Russia just passed a new law today requiring every website to store data on visitors. The law gives the government power to block any website they want, and the law also requires total compliance with the government’s regulations, which means that VPN services and proxies that allow users to unblock websites is breaking the law. This puts huge pressure on Russian VPN companies to bow down to the government and give up logs and user data making them effectively worthless for privacy concerned Russian citizens. So if you’re in Russia, or thinking about visiting, you might be wondering, which VPNs work in Russia that still value anonymity, privacy, and human rights themselves?

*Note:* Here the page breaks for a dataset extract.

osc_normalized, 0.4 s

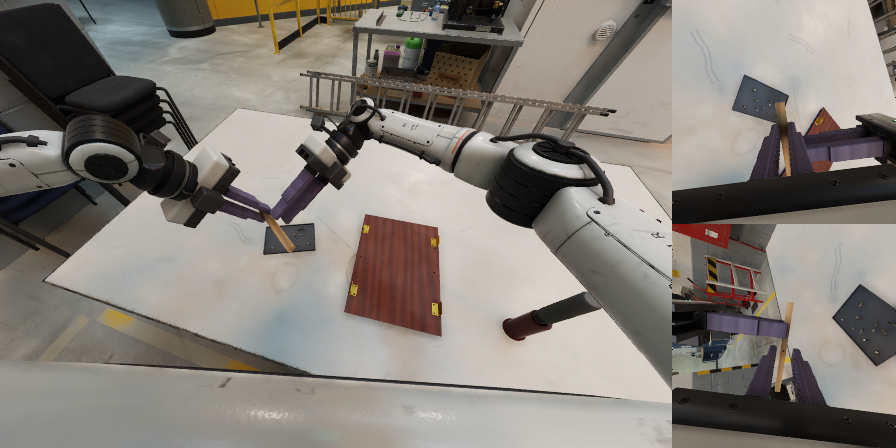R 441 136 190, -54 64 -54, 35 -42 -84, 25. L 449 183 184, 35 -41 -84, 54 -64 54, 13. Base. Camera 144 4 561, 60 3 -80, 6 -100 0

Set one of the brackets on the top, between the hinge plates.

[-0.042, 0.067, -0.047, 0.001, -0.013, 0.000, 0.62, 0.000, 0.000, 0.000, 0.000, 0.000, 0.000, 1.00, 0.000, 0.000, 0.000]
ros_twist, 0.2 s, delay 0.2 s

Some websites are claiming that “all VPN services” in Russia now agree and comply with the new law placed today in Russia, on November 1st. Mass Media head, Alexander Zharov, explains that most “Russian” VPNs are complying with the law. “Russia has from 25 to 30 proxy and VPN services popular with the population. Among them are cameleo.ru, 2ip.ru and others. They all expressed their readiness to abide by the law, we did not have any misunderstanding in conversation with them. It is clear that there are also hundreds of thousands of small and hand-crafted VPNs – it is not difficult to make such a service, in theory. But the law is targeted, first of all, at the services that are most popular with citizens.”
However, while Russian VPNs are more or less forced to comply or go down in flames, is it the same case with VPNs based OUTSIDE of Russia?

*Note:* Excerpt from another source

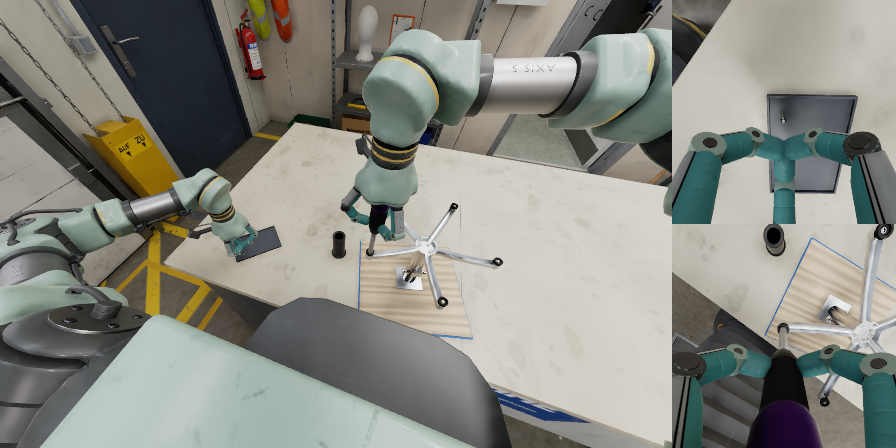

Well the good news is that the law doesn’t apply to “technological purposes” which means that any employees in Russia using VPNs to protect company data can still do so. “In case of receiving a notification from Roskomnadzor companies can apply to law enforcement agencies explaining that VPN service is necessary for their own technological purposes and is used only by a certain number of persons, for example, by employees,” Alexander Zharov stressed.
However, while the law gives some lee-way to tech companies, I would still take this with a grain of salt. Additionally, why do tech companies get the “go ahead” while every other user is automatically treated like a criminal? What happened to innocent until proven guilty? So much for privacy right?
Just because “technological VPN” use is allowed, doesn’t mean that the Russian government won’t try to monitor and control communications in that sector either. Like China, Russia wants to completely control the internet in every sector.
While Russia uses the guise of “combating terrorism”, the end game is much more complex. In China, the government crushes any political activism or anti-propaganda campaigns, and a large amount of time, companies are affected by internet outages, blocks, and other forms of censorship. We’ve also seen similar cases of technology companies being affected by censorship regimes, like in Egypt.
Unfortunately, one of our recommended VPNs (Private Internet Access) has already pulled out their Russian servers last year. With that in mind, I can only recommend one VPN–that being TorGuard, as a viable and safe VPN option for Russia. In fact, they only just posted yesterday about how they don’t plan to comply with Russian authorities. There has also been other instances in the past where they have made a strong stance, where we covered the issue.